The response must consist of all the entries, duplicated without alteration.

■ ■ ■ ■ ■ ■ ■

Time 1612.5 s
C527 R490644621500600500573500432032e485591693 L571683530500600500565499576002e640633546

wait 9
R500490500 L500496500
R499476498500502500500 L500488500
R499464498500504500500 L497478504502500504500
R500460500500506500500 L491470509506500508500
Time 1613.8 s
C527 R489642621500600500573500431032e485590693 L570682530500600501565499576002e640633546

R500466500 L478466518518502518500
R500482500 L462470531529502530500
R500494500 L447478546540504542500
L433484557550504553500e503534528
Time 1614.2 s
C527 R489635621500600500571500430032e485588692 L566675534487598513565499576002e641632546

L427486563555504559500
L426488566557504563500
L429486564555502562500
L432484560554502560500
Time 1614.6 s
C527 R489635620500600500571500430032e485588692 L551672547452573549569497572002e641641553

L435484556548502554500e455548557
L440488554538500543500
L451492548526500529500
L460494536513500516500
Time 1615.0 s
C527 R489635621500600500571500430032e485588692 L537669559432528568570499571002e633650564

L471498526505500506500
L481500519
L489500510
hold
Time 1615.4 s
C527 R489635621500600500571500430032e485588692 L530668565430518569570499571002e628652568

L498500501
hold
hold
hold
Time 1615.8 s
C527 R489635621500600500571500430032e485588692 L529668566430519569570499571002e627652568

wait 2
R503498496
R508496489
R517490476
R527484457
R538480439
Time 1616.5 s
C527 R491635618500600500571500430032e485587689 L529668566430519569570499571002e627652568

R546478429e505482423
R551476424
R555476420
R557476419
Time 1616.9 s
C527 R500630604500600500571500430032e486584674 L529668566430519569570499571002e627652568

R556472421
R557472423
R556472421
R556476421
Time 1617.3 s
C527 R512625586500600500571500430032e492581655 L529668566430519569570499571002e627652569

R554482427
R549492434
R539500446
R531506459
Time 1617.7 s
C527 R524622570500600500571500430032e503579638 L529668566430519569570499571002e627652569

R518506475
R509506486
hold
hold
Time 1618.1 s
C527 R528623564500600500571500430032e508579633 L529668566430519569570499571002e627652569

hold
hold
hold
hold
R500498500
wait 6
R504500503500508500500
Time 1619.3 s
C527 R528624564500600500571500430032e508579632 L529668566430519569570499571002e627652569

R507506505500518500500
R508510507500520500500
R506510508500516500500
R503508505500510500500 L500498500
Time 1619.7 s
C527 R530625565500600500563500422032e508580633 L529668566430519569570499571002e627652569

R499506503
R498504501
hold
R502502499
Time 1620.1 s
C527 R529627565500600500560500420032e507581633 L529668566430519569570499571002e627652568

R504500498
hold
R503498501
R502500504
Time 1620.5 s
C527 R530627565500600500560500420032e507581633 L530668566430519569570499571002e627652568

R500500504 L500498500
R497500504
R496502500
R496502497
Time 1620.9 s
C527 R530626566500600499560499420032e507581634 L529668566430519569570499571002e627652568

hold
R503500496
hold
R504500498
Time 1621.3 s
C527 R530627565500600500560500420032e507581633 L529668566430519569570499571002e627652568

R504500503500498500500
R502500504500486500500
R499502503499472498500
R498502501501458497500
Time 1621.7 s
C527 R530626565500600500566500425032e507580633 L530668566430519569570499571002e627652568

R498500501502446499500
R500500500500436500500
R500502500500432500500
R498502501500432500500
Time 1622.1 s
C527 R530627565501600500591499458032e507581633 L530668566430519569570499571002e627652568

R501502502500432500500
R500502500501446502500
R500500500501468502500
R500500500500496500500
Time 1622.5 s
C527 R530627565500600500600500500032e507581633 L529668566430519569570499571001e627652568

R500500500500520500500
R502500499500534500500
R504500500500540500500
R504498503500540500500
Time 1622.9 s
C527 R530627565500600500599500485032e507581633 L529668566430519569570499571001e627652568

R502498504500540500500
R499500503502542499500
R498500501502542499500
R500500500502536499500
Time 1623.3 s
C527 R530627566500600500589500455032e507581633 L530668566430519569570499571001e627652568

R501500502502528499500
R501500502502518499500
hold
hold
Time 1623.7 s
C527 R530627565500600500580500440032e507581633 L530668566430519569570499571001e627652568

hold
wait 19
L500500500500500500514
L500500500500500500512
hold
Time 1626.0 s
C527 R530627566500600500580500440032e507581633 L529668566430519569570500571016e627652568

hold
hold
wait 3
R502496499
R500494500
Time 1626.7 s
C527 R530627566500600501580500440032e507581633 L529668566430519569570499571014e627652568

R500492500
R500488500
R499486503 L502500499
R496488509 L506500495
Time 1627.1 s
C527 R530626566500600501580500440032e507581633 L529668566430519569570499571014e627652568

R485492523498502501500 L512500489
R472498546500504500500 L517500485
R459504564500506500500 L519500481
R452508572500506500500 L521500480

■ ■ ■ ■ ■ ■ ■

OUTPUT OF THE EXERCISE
Time 1612.5 s
C527 R490644621500600500573500432032e485591693 L571683530500600500565499576002e640633546

wait 9
R500490500 L500496500
R499476498500502500500 L500488500
R499464498500504500500 L497478504502500504500
R500460500500506500500 L491470509506500508500
Time 1613.8 s
C527 R489642621500600500573500431032e485590693 L570682530500600501565499576002e640633546

R500466500 L478466518518502518500
R500482500 L462470531529502530500
R500494500 L447478546540504542500
L433484557550504553500e503534528
Time 1614.2 s
C527 R489635621500600500571500430032e485588692 L566675534487598513565499576002e641632546

L427486563555504559500
L426488566557504563500
L429486564555502562500
L432484560554502560500
Time 1614.6 s
C527 R489635620500600500571500430032e485588692 L551672547452573549569497572002e641641553

L435484556548502554500e455548557
L440488554538500543500
L451492548526500529500
L460494536513500516500
Time 1615.0 s
C527 R489635621500600500571500430032e485588692 L537669559432528568570499571002e633650564

L471498526505500506500
L481500519
L489500510
hold
Time 1615.4 s
C527 R489635621500600500571500430032e485588692 L530668565430518569570499571002e628652568

L498500501
hold
hold
hold
Time 1615.8 s
C527 R489635621500600500571500430032e485588692 L529668566430519569570499571002e627652568

wait 2
R503498496
R508496489
R517490476
R527484457
R538480439
Time 1616.5 s
C527 R491635618500600500571500430032e485587689 L529668566430519569570499571002e627652568

R546478429e505482423
R551476424
R555476420
R557476419
Time 1616.9 s
C527 R500630604500600500571500430032e486584674 L529668566430519569570499571002e627652568

R556472421
R557472423
R556472421
R556476421
Time 1617.3 s
C527 R512625586500600500571500430032e492581655 L529668566430519569570499571002e627652569

R554482427
R549492434
R539500446
R531506459
Time 1617.7 s
C527 R524622570500600500571500430032e503579638 L529668566430519569570499571002e627652569

R518506475
R509506486
hold
hold
Time 1618.1 s
C527 R528623564500600500571500430032e508579633 L529668566430519569570499571002e627652569

hold
hold
hold
hold
R500498500
wait 6
R504500503500508500500
Time 1619.3 s
C527 R528624564500600500571500430032e508579632 L529668566430519569570499571002e627652569

R507506505500518500500
R508510507500520500500
R506510508500516500500
R503508505500510500500 L500498500
Time 1619.7 s
C527 R530625565500600500563500422032e508580633 L529668566430519569570499571002e627652569

R499506503
R498504501
hold
R502502499
Time 1620.1 s
C527 R529627565500600500560500420032e507581633 L529668566430519569570499571002e627652568

R504500498
hold
R503498501
R502500504
Time 1620.5 s
C527 R530627565500600500560500420032e507581633 L530668566430519569570499571002e627652568

R500500504 L500498500
R497500504
R496502500
R496502497
Time 1620.9 s
C527 R530626566500600499560499420032e507581634 L529668566430519569570499571002e627652568

hold
R503500496
hold
R504500498
Time 1621.3 s
C527 R530627565500600500560500420032e507581633 L529668566430519569570499571002e627652568

R504500503500498500500
R502500504500486500500
R499502503499472498500
R498502501501458497500
Time 1621.7 s
C527 R530626565500600500566500425032e507580633 L530668566430519569570499571002e627652568

R498500501502446499500
R500500500500436500500
R500502500500432500500
R498502501500432500500
Time 1622.1 s
C527 R530627565501600500591499458032e507581633 L530668566430519569570499571002e627652568

R501502502500432500500
R500502500501446502500
R500500500501468502500
R500500500500496500500
Time 1622.5 s
C527 R530627565500600500600500500032e507581633 L529668566430519569570499571001e627652568

R500500500500520500500
R502500499500534500500
R504500500500540500500
R504498503500540500500
Time 1622.9 s
C527 R530627565500600500599500485032e507581633 L529668566430519569570499571001e627652568

R502498504500540500500
R499500503502542499500
R498500501502542499500
R500500500502536499500
Time 1623.3 s
C527 R530627566500600500589500455032e507581633 L530668566430519569570499571001e627652568

R501500502502528499500
R501500502502518499500
hold
hold
Time 1623.7 s
C527 R530627565500600500580500440032e507581633 L530668566430519569570499571001e627652568

hold
wait 19
L500500500500500500514
L500500500500500500512
hold
Time 1626.0 s
C527 R530627566500600500580500440032e507581633 L529668566430519569570500571016e627652568

hold
hold
wait 3
R502496499
R500494500
Time 1626.7 s
C527 R530627566500600501580500440032e507581633 L529668566430519569570499571014e627652568

R500492500
R500488500
R499486503 L502500499
R496488509 L506500495
Time 1627.1 s
C527 R530626566500600501580500440032e507581633 L529668566430519569570499571014e627652568

R485492523498502501500 L512500489
R472498546500504500500 L517500485
R459504564500506500500 L519500481
R452508572500506500500 L521500480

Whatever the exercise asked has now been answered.